Kerberosガイドライン
DataStax EnterpriseでのKerberosの概要と推奨事項
このセクションでは、DataStax EnterpriseをKerberosクライアントとして構成する方法について説明します。Kerberosは、セキュリティ保護されていないネットワーク経由で通信するノードが、チケットを使用したセキュアな方法で、相互にIDを確認できるコンピューター・ネットワーク認証プロトコルです。Kerberosのインストールと設定については、MIT Kerberos Consortiumのドキュメントを参照してください。
注: 「Kerberosチュートリアル」には、DataStax EnterpriseをKerberosクライアントとして構成する段階的な手順が説明されています。このチュートリアルは、DataStax EnterpriseおよびOpsCenterでKerberos認証を有効にすることに関心のある方全員を対象にしています。
Kerberosガイドライン
以下の一般的なガイドラインは、Kerberosを設定し、DataStax EnterpriseをKerberosクライアントとして構成する場合に適用されます。
- Kerberosについて学び、MIT Kerberos Consortiumのドキュメントを参照してください。最低限、
kinit
、klist
、kdestroy
コマンドの使用方法を理解しておいてください。 -
注意:Kerberosセキュリティを使用する場合は、Kerberosチケットの範囲に注意する必要があります。suまたはsudoコマンドを使用すると、既存の認証情報が残されたままになり、その新規ユーザーとして再度認証することが必要になります。認証で問題が発生した場合は、適切なKerberosチケットを使用していることを確認してください。
- cassandra.yamlおよびdse.yamlオプションを設定する権限が必要です。
- DataStax EnterpriseノードでKerberosを実装する前に、Kerberosサーバーを設定する必要があります。

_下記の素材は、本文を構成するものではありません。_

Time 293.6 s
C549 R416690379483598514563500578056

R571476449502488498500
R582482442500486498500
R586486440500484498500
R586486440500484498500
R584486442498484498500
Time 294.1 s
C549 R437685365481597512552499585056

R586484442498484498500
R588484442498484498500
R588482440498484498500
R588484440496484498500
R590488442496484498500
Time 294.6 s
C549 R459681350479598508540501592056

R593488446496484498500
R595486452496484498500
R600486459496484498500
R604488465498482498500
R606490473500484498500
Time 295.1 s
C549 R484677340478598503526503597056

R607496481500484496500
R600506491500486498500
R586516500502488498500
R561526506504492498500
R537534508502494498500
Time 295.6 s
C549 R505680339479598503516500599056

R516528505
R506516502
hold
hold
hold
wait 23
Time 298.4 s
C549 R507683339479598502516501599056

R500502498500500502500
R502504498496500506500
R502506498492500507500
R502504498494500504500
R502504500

- 数台のマシンを認証サーバー(Key Distribution Center [KDC])として設定します。1台のサーバーをプライマリまたは管理KDCとし、その他のサーバーをセカンダリKDCとします。
- Kerberosプリンシパルを管理し、キータブ・ファイルをエクスポートできる権限を有しているか、KDC管理者にそれを依頼できる必要があります。
- KDCサーバーをDataStax Enterpriseノードにインストールしないでください。

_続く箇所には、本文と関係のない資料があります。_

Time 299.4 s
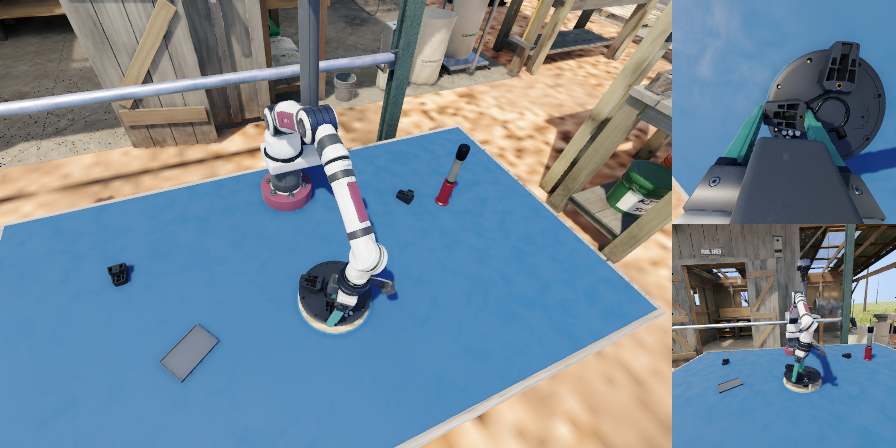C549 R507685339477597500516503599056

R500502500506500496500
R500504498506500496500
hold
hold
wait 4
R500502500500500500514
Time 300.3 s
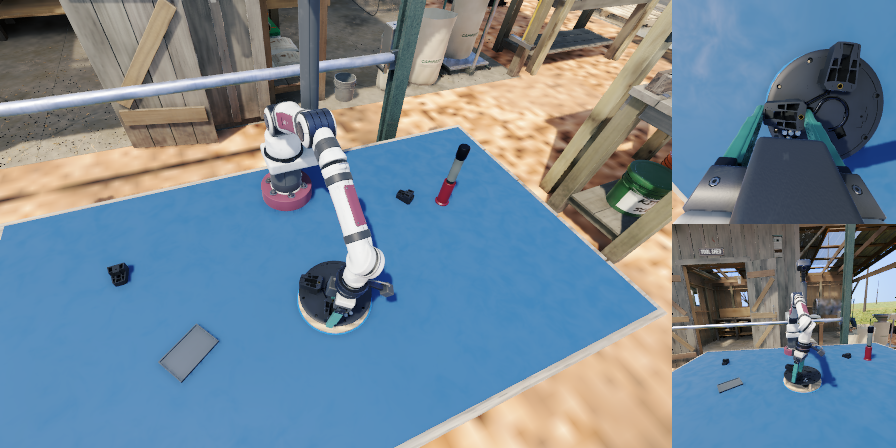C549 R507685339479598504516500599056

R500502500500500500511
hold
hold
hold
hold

- ファイアウォールを各KDCサーバーに設定します。
- KDCマシンを物理的に保護します。
- DataStax Enterpriseを実行しているユーザーが所有するキータブ・ファイルをセキュリティ保護します。ファイルを読み取りおよび書き込みできるのは所有者だけに設定し、その他のユーザーにはパーミッションを与えないようにします(
chmod 600
)。 - Oracle Java 8を使用する場合は、少なくとも1.8.0_40を使用する必要があります。
KerberosをDataStax Enterpriseとともに使用する
以下のトピックでは、KerberosをDataStax Enterpriseのさまざまな機能およびその他のソフトウェアとともに使用するための情報が記載されています。
- KerberosとSSLの同時使用
- Kerberosを使用するためにdsetoolを有効にする
- 監査ロギングをKerberos認証とともに使用している場合、ログイン・イベントはKerberosで発生し、DataStax Enterpriseではログに記録されません。認証履歴は、Kerberosでのみ確認できます。DataStax EnterpriseがKerberosを使用してクライアントを認証できない場合、LOGIN_ERRORイベントがログに記録されます。